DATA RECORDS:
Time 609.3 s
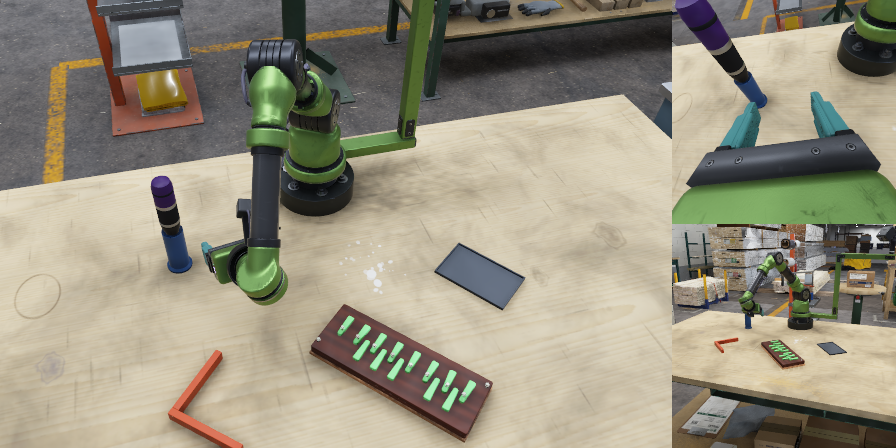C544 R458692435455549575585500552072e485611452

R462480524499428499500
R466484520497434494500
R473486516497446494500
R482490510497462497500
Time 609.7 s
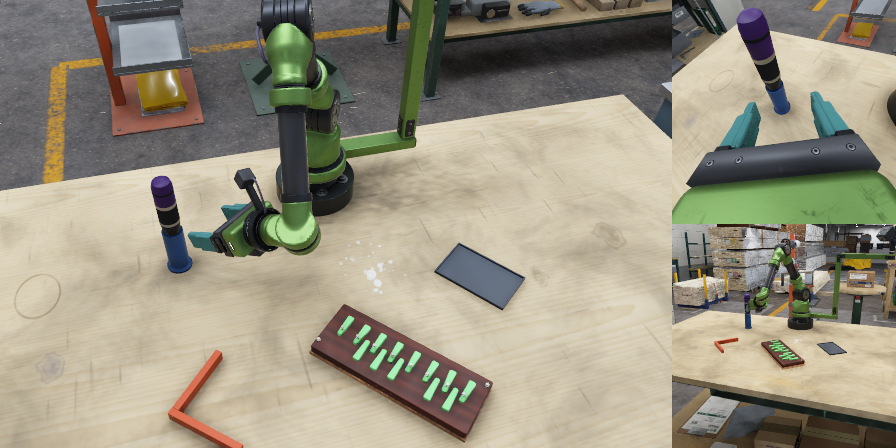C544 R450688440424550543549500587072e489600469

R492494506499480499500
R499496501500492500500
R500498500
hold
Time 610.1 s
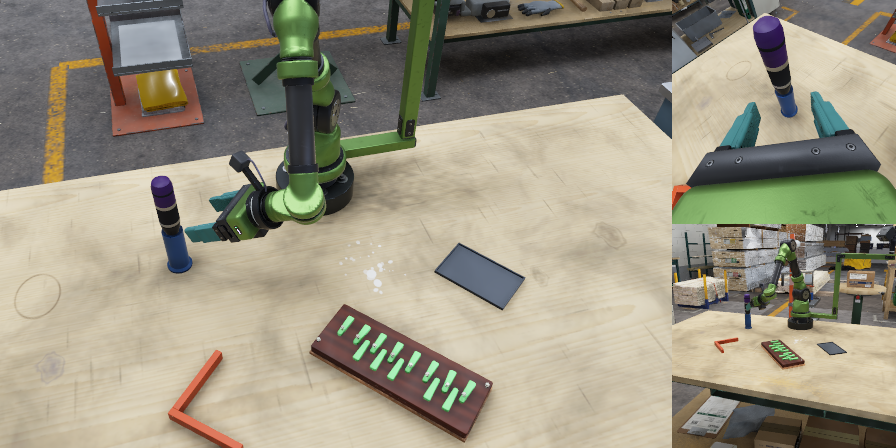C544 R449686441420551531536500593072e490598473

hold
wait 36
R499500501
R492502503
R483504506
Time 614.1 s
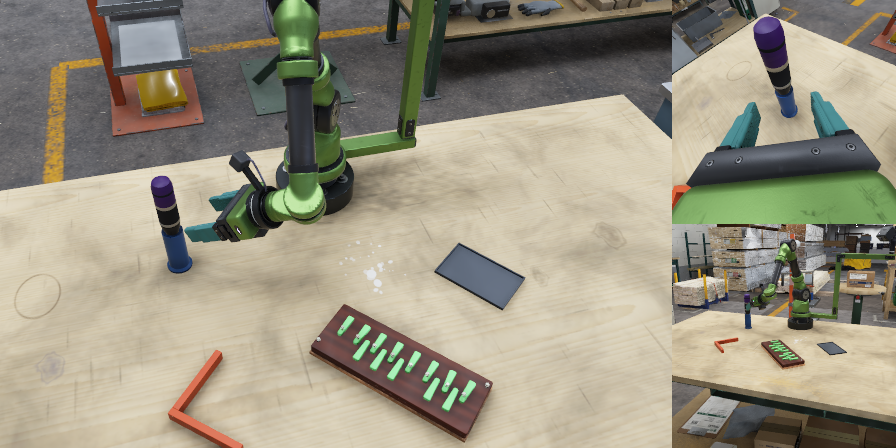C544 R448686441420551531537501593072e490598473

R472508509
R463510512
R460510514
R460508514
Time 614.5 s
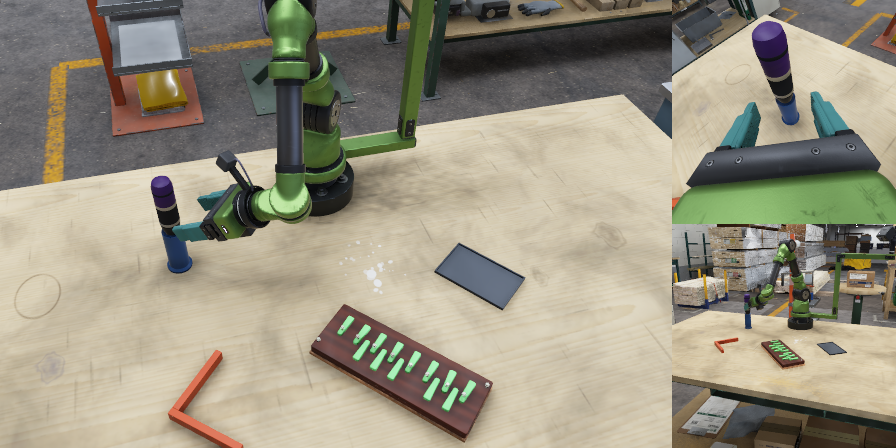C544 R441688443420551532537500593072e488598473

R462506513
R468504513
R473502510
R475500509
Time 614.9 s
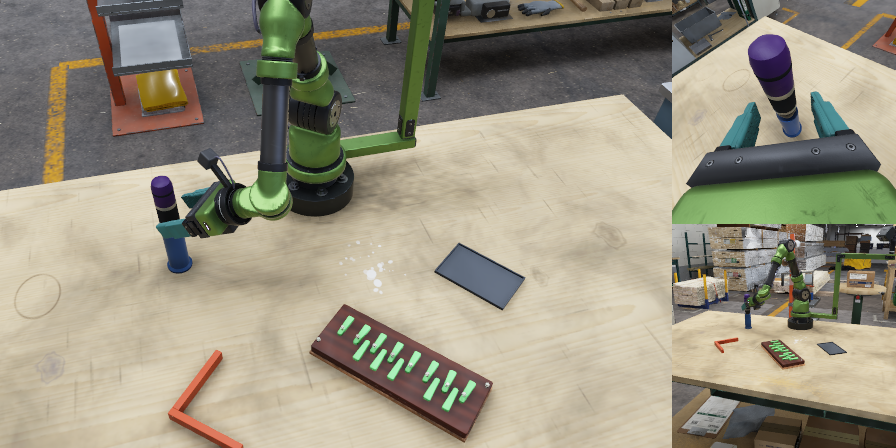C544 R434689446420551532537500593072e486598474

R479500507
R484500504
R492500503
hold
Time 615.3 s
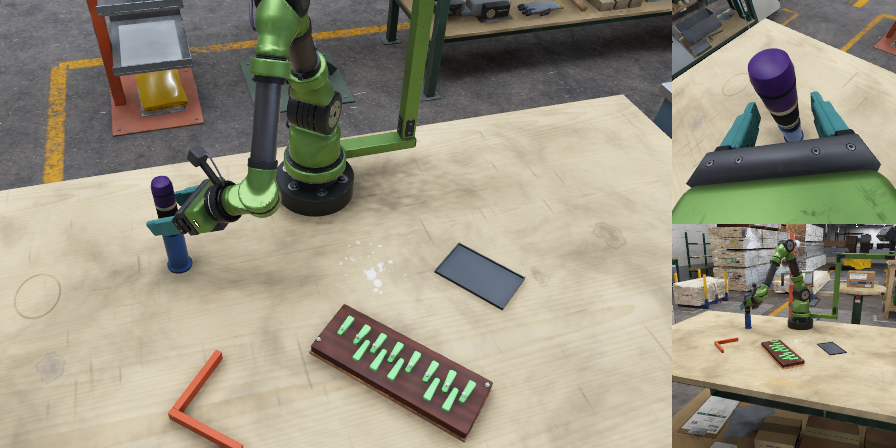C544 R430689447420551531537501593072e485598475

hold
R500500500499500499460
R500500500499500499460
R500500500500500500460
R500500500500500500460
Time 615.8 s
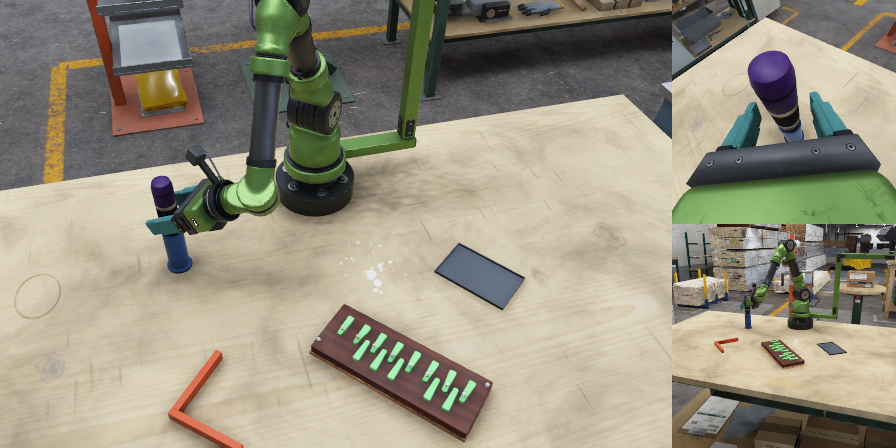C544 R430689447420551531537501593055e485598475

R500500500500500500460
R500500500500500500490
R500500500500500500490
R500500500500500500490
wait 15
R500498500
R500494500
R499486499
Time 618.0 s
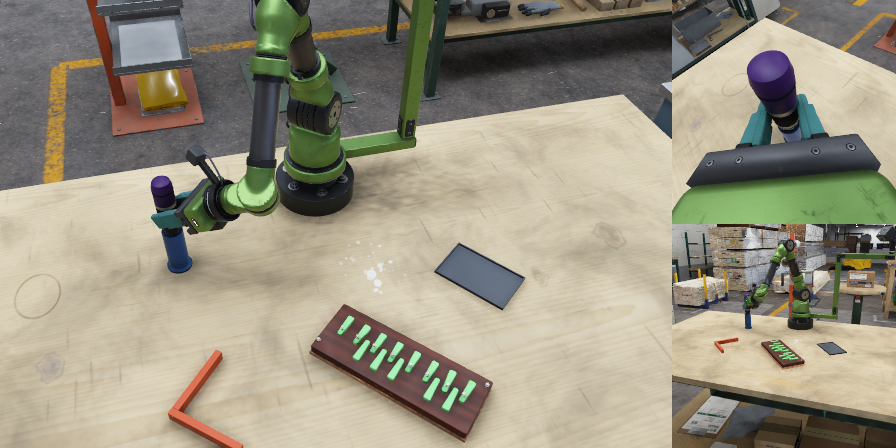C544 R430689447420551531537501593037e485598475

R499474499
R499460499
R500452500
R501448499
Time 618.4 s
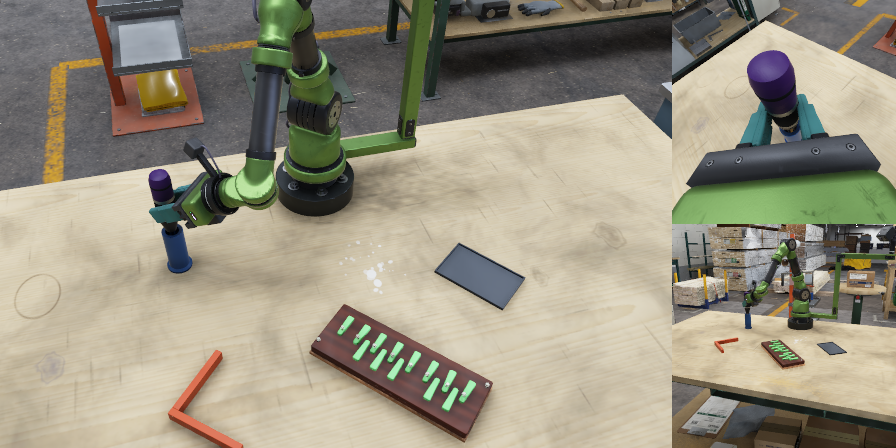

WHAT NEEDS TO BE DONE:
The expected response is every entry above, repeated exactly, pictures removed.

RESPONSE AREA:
Time 609.3 s
C544 R458692435455549575585500552072e485611452

R462480524499428499500
R466484520497434494500
R473486516497446494500
R482490510497462497500
Time 609.7 s
C544 R450688440424550543549500587072e489600469

R492494506499480499500
R499496501500492500500
R500498500
hold
Time 610.1 s
C544 R449686441420551531536500593072e490598473

hold
wait 36
R499500501
R492502503
R483504506
Time 614.1 s
C544 R448686441420551531537501593072e490598473

R472508509
R463510512
R460510514
R460508514
Time 614.5 s
C544 R441688443420551532537500593072e488598473

R462506513
R468504513
R473502510
R475500509
Time 614.9 s
C544 R434689446420551532537500593072e486598474

R479500507
R484500504
R492500503
hold
Time 615.3 s
C544 R430689447420551531537501593072e485598475

hold
R500500500499500499460
R500500500499500499460
R500500500500500500460
R500500500500500500460
Time 615.8 s
C544 R430689447420551531537501593055e485598475

R500500500500500500460
R500500500500500500490
R500500500500500500490
R500500500500500500490
wait 15
R500498500
R500494500
R499486499
Time 618.0 s
C544 R430689447420551531537501593037e485598475

R499474499
R499460499
R500452500
R501448499
Time 618.4 s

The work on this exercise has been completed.